Scientists have achieved a photosynthesis breakthrough as they have managed to boost the crop’s growth by an estimated 20 percent.
The team of scientists to have studied and tweaked photosynthesis are part of the University of Illinois and were led by Stephen Long.
A professor of plant biology and crop sciences, Long and his team published their study results in the Science journal.
According to their research, a series of adjustments to a number of three proteins can boost up a crops’ growth by 14 up to 20 percent.
As the world population continues to grow and is estimated to reach a 9.7 billion number by 2050, an increase in food sources and production is highly needed.
The research and studies targeting plant photosynthesis are not new as scientists have for a long time been interested in understanding the process.
Photosynthesis is the natural process through which plants gather and convert carbon dioxide, sunlight, and water into their food sources.
According to studies, the vital plant process is quite inefficient as it utilizes and takes advantage of just 1 percent of the available energy.

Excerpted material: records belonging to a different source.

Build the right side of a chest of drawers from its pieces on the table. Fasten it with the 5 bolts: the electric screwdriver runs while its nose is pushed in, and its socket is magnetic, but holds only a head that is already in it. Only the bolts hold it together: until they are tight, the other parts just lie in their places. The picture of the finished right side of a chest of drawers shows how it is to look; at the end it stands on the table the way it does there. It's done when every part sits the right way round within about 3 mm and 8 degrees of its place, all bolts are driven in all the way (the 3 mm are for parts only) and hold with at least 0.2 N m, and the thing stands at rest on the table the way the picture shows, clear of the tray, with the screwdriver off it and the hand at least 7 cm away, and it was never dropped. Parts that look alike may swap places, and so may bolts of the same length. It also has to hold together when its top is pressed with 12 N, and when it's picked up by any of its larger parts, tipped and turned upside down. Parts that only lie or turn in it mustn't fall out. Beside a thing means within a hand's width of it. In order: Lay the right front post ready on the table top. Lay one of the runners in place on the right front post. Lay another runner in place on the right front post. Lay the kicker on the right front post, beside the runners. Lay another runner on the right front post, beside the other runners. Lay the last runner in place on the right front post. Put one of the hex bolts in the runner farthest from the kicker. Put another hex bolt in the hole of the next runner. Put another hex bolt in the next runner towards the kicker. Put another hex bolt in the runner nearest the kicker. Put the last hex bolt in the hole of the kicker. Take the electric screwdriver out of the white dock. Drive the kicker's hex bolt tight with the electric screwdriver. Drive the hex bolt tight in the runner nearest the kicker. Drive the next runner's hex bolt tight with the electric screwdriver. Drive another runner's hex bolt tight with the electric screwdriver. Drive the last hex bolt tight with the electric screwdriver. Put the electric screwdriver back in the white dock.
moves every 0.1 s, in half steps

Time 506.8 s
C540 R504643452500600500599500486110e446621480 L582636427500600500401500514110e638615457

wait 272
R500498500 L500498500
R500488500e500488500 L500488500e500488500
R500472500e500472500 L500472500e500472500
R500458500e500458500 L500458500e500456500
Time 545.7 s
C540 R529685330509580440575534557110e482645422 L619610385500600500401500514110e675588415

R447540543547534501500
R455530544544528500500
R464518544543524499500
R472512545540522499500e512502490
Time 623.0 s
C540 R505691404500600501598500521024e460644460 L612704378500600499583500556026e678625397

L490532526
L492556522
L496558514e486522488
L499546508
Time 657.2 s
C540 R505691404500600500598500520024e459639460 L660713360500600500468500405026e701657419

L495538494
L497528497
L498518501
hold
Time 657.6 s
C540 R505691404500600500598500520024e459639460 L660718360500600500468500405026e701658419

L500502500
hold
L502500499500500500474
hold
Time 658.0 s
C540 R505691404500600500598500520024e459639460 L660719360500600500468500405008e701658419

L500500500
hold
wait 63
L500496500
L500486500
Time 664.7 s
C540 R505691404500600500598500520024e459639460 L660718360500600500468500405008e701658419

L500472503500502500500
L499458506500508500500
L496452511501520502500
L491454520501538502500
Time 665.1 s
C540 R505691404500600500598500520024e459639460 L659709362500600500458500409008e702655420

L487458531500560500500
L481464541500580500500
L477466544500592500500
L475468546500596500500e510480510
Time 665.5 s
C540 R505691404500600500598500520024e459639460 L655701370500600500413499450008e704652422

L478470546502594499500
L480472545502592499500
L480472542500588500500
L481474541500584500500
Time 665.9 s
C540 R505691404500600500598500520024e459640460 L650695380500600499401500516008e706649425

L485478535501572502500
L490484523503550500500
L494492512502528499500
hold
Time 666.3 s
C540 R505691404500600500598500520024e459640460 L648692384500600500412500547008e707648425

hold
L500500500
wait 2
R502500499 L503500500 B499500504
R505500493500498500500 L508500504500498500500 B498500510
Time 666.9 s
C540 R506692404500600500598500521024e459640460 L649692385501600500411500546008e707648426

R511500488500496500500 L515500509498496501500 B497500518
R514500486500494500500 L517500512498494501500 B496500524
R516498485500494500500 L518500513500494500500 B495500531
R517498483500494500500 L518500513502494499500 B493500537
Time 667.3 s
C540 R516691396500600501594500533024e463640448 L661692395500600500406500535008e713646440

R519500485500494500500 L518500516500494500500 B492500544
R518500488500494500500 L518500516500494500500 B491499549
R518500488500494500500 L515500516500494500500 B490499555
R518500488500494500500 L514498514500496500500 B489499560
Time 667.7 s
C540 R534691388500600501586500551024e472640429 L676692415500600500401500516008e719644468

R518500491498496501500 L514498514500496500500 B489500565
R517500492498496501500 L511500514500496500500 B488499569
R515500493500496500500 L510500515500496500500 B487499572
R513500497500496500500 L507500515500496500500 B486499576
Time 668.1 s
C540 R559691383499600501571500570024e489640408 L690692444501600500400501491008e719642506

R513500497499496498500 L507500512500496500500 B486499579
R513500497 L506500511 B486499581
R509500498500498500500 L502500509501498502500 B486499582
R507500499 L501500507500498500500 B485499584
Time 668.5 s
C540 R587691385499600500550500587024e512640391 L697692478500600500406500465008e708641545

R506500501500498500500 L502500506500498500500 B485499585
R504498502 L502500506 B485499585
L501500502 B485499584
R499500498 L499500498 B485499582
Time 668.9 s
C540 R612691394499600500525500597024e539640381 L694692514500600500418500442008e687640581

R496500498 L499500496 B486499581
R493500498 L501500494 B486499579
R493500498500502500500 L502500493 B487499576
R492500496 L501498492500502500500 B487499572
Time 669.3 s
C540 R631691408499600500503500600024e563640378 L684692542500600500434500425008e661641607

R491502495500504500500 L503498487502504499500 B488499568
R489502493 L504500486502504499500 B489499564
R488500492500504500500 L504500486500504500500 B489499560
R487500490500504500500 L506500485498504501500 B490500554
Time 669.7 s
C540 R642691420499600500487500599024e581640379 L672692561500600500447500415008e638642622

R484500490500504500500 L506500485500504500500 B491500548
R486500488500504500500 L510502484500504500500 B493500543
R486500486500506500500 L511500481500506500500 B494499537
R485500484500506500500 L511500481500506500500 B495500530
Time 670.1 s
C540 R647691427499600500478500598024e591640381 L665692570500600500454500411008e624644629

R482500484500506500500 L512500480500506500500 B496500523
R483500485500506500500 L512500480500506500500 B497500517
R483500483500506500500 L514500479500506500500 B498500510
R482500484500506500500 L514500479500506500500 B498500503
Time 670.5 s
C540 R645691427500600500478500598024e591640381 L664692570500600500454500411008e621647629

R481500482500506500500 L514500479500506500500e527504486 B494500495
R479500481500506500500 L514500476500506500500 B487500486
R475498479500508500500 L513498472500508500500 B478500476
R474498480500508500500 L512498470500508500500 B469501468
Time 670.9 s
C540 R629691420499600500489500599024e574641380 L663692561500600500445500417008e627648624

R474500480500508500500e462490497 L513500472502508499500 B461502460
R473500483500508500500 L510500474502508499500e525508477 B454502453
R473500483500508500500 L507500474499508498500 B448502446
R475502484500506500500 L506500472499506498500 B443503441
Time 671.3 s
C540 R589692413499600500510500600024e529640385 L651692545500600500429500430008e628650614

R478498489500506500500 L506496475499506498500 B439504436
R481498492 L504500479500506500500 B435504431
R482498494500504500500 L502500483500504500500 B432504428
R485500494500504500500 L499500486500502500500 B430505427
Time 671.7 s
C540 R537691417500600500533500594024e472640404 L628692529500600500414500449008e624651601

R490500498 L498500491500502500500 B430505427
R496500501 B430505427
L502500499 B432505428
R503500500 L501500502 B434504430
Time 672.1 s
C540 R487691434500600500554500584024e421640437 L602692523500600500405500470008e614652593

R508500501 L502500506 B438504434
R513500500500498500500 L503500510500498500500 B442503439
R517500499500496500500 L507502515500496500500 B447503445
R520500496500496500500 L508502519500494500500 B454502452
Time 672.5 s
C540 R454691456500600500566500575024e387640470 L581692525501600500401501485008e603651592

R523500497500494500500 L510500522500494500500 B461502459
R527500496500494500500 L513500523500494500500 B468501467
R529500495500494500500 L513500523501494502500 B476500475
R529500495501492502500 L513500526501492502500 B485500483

The current results come after several years of studies in which the researchers gathered and experimented with various laboratory and field tests.
They also generated computational models which have helped them better understand the natural process.
All these studies pointed towards one of the plant’s most important protection mechanisms and the proteins behind it.
Their computational models suggested that boosting up three of the proteins involved in the photosynthesis process might help plants grow faster.
The team chose to experiment and test their theory on tobacco plants as their genetic structure is more easily modifiable.
As the three proteins were used by the plant so as to protect them from too much sun, the team tweaked them so as to have a faster response time.
Plants have a protection system which regulates how much sun is filtered by their leaves and also helps get rid of the excess energy.
This protection system turns off when a plant is shaded, but it is quite a slow shut down as it may take from 10 minutes to even an hour.
As such, professor Long and his team changed the proteins involved in the process and determined their faster adaptation to the light conditions.
With the help of the system, the modified plants could more quickly turn off and also on the respective natural system. A faster switch between the two is believed to help plants gather the most from the sun’s light.
The team grew three tobacco plants using this modified photosynthesis process and gathered the following results. Out of the three, two plants presented a leaf growth increase of 20 percent. The third plant had a smaller increase of just 14 percent.
As this first experiment was a success, Long stated that the method could come to be used in other plants as well.
Seed-oriented plants such as rice and corn should also accommodate to the technique according to the same Long. However, their growth increase might be smaller, of about 10 percent.